The 1947 “Galway
Bay” is one of those songs which I’ve heard many times, sung
by many respected singers, such as Bing Crosby. But it wasn’t until quite recently, in my
seventy-sixth year, that the depth of its mythic quality was brought
home to me, and then by a young woman named Chloë Agnew:
She sings of the
ladies digging praties (potatoes) in the uplands who speak a
language that the strangers do not know and the play of the gossoons
(garçons). She sings of the possibility of life hereafter, of the land
across the sea, about dehumanization, all that good stuff which is
missed by the standard academic, analytic, scientistic, best and
brightest, respectable worldview. It has got “England” vs.
Ireland in it, too, and the closing of our days.
The closing of my
own days is now, to me, given how quickly time is flying. And that
has to be why I am now able to be so appreciative of Chloë’s
Galway Bay, beside which the other renditions seem so jaded in
contrast.
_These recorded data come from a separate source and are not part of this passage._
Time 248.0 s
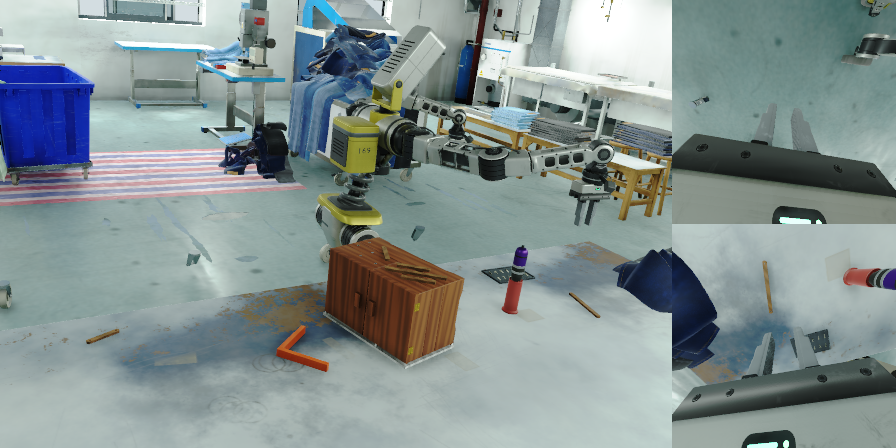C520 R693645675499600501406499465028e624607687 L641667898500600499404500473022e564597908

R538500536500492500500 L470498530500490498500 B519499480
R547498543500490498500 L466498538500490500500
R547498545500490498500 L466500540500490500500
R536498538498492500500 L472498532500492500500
But I think also it was necessary for me to live through
the absurdities and horrors of the “standard academic, analytic,
scientistic, best and brightest, respectable worldview” - for
several decades.
It’s as if it were
all right there right before my eyes all the time, but that I had to
experience hell in order to appreciate it.
Galway Bay
If you ever go across the sea to Ireland,
Then maybe at the closing of your day;
You will sit and watch the moonrise over Claddagh,
And see the sun go down on Galway Bay,
Just to hear again the ripple of the trout stream,
The women in the meadows making hay;
And to sit beside a turf fire in the cabin,
And watch the barefoot gossoons at their play,
For the breezes blowing o'er the seas from Ireland,
Are perfum'd by the heather as they blow;
And the women in the uplands diggin' praties,
Speak a language that the strangers do not know,
For the strangers came and tried to teach their way,
They scorn'd us just for being what we are;
But they might as well go chasing after moonbeams,
Or light a penny candle from a star.
And if there is going to be a life hereafter,
And somehow I am sure there's going to be;
I will ask my God to let me make my heaven,
In that dear land across the Irish sea.
Then maybe at the closing of your day;
You will sit and watch the moonrise over Claddagh,
And see the sun go down on Galway Bay,
Just to hear again the ripple of the trout stream,
The women in the meadows making hay;
And to sit beside a turf fire in the cabin,
And watch the barefoot gossoons at their play,
For the breezes blowing o'er the seas from Ireland,
Are perfum'd by the heather as they blow;
And the women in the uplands diggin' praties,
Speak a language that the strangers do not know,
For the strangers came and tried to teach their way,
They scorn'd us just for being what we are;
But they might as well go chasing after moonbeams,
Or light a penny candle from a star.
And if there is going to be a life hereafter,
And somehow I am sure there's going to be;
I will ask my God to let me make my heaven,
In that dear land across the Irish sea.